The fourth warning was about documentation. The paper argued that the training datasets being assembled were too large for anyone to actually audit. Nobody at Google, OpenAI, Meta, or any other lab could tell you with confidence what was in the data their models were trained on. This was not a temporary problem to be solved later. It was a permanent feature of the approach.
In 2023, researchers discovered that the LAION-5B dataset, used to train Stable Diffusion and other major image models, contained thousands of images of child sexual abuse material. The companies that had trained on the dataset had no way of knowing. The paper predicted that category of failure 3 years before it was found.
The fifth warning was the one Google cared about most.
Bender and Gebru argued that the deployment of these systems would centralize linguistic and cultural power in the hands of the small number of companies that could afford to train them. The internet would become a place where the dominant voice was a statistical average of dominant voices, presented as a neutral assistant. Languages underrepresented in the training data would degrade over time as more web content was generated by these systems and fed back into the next training run.
This is now happening in real time. A 2024 study found that 57% of new web content in English is AI-generated or AI-assisted. Researchers studying low-resource languages have documented active degradation in translation quality, because the synthetic content fed back into training is itself worse in those languages.
The paper Google fired her for predicted the model collapse problem before model collapse had a name.
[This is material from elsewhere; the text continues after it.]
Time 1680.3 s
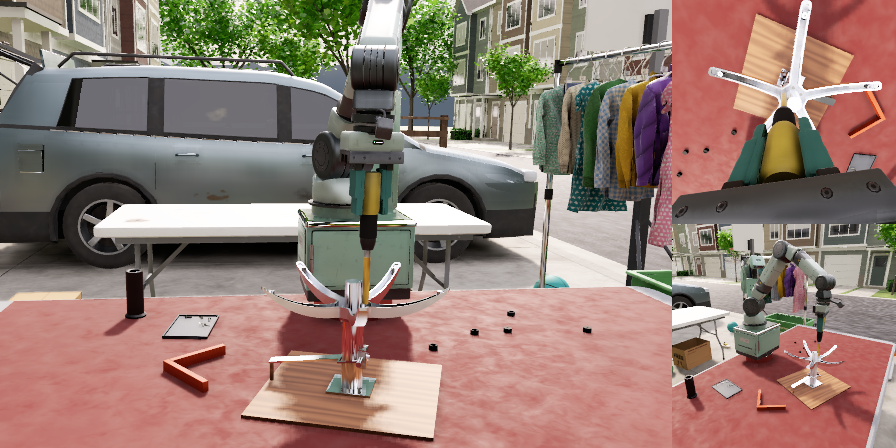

The mechanism behind why this all happened is the part of her work that nobody quotes.
Gebru's argument was not that AI is dangerous in some abstract sci-fi sense. Her argument was that AI is dangerous in a very specific structural sense. The technology was being built by a small group of researchers who shared similar backgrounds, worked at similar companies, and were rewarded for shipping products faster than competitors. The incentive structure made it impossible for safety, ethics, and bias concerns to slow anything down. Anyone inside the system who raised those concerns was either ignored, sidelined, or removed.
She was making that argument from inside Google.
Then Google proved her right by removing her.
The team Google had built to make sure their AI was safe was dismantled in 90 days because they did the job they had been hired to do. Margaret Mitchell, the other co-lead of the Ethical AI team, was fired two months after Gebru for searching through her own emails for evidence of how Gebru had been treated.
Gebru did not stop. She founded DAIR, the Distributed AI Research Institute, in 2021. The mission is to do AI research outside the control of the companies that have a financial interest in not hearing the answers.
Every prediction in the Stochastic Parrots paper has now been validated by deployment. Hallucinations are an industry-wide problem the largest labs cannot solve. Bias amplification has been documented in hiring, healthcare, lending, and criminal justice. Environmental costs are larger than entire small countries. Training data audits remain impossible. Model collapse is an active research crisis at every major lab.
The question worth sitting with is the one almost no one in the industry will say out loud.
Every researcher with the technical credibility to call out these problems watched what happened to her in December 2020 and made a calculation about their own career. The number of people willing to speak publicly about safety and ethics issues inside the major AI labs collapsed after that firing and has not recovered.
The researcher Google fired for warning about exactly what is now happening was right.
The company that fired her is now the second-largest deployer of the technology she warned about.
And the people inside that company who agree with her are not allowed to say so.